Self Storage Continues Positive Performance
The self storage industry continued to withstand the pressures of economic uncertainties, with street-rate rents increasing 1.7 percent over the past 12 months.
Despite the ongoing volatile market conditions brought about by the health crisis, the self storage industry continued to demonstrate its resilience in November. On a year-over-year basis, street-rate rents have increased 1.7 percent for 10×10 non-climate-controlled units, while rates for the climate-controlled units of the same size remained unchanged. Similarly, on a month-over-month basis, street-rate rents grew 0.9 percent for the 10×10 non-climate-controlled units, while rates for climate-controlled units were flat.
After several years of negative rent performance, all of the top four Texas markets—Austin, Dallas-Fort Worth, Houston and San Antonio—experienced positive rate performance in November. The extended period of negative rent performance was due to the substantial inventory expansion during the self storage development boom in 2018, which led to a significant imbalance in supply and demand across Texas.
Other markets with noteworthy rent growth include Columbus, Ohio, where year-over-year street rates for the average 10×10 climate-controlled units increased 1.8 percent, while month-over-month rates for the same unit type performed even better, increasing 3.7 percent. This growth might be credited to the metro’s optimistic economic outlook—the jobless rate dropped from 13.7 percent in April to 4.9 percent in October.

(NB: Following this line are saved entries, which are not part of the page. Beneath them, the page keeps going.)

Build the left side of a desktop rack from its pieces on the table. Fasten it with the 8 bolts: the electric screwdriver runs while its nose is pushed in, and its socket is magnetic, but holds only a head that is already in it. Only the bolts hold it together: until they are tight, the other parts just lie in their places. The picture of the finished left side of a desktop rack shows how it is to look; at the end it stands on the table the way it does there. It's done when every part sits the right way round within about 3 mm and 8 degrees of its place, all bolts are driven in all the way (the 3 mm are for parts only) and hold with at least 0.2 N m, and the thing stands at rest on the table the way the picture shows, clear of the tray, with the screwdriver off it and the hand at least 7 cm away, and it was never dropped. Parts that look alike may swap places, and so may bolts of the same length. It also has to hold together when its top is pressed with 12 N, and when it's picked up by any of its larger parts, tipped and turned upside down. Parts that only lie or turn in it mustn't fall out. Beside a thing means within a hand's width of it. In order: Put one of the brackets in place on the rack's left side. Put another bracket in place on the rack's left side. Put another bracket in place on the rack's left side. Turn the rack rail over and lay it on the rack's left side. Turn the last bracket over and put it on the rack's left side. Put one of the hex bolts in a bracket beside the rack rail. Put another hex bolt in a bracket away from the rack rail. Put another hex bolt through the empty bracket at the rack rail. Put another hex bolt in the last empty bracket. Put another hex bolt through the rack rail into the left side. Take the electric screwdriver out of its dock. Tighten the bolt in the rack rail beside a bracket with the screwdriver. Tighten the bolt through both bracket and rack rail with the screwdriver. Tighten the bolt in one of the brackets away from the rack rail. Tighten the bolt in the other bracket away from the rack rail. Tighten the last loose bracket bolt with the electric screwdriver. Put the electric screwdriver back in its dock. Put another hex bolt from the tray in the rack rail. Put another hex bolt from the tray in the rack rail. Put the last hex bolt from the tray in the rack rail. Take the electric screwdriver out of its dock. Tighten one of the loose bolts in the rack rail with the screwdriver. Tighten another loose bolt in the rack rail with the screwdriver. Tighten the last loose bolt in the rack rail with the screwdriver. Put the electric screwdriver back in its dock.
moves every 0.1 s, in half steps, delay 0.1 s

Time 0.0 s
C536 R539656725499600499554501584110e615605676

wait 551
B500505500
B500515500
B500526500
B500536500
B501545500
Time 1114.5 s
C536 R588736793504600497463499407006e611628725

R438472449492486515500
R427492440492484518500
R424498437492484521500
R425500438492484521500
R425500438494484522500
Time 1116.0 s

Nationwide, planned and under construction projects accounted for 8.3 percent of existing inventory, up 10 basis points over the previous month. Although a total of 53 self storage projects were abandoned over the past three months, overall development activity seems to be unaffected across the U.S. Nonetheless, developers should remain cautious as the economy is still not immune to the pandemic-driven uncertainties.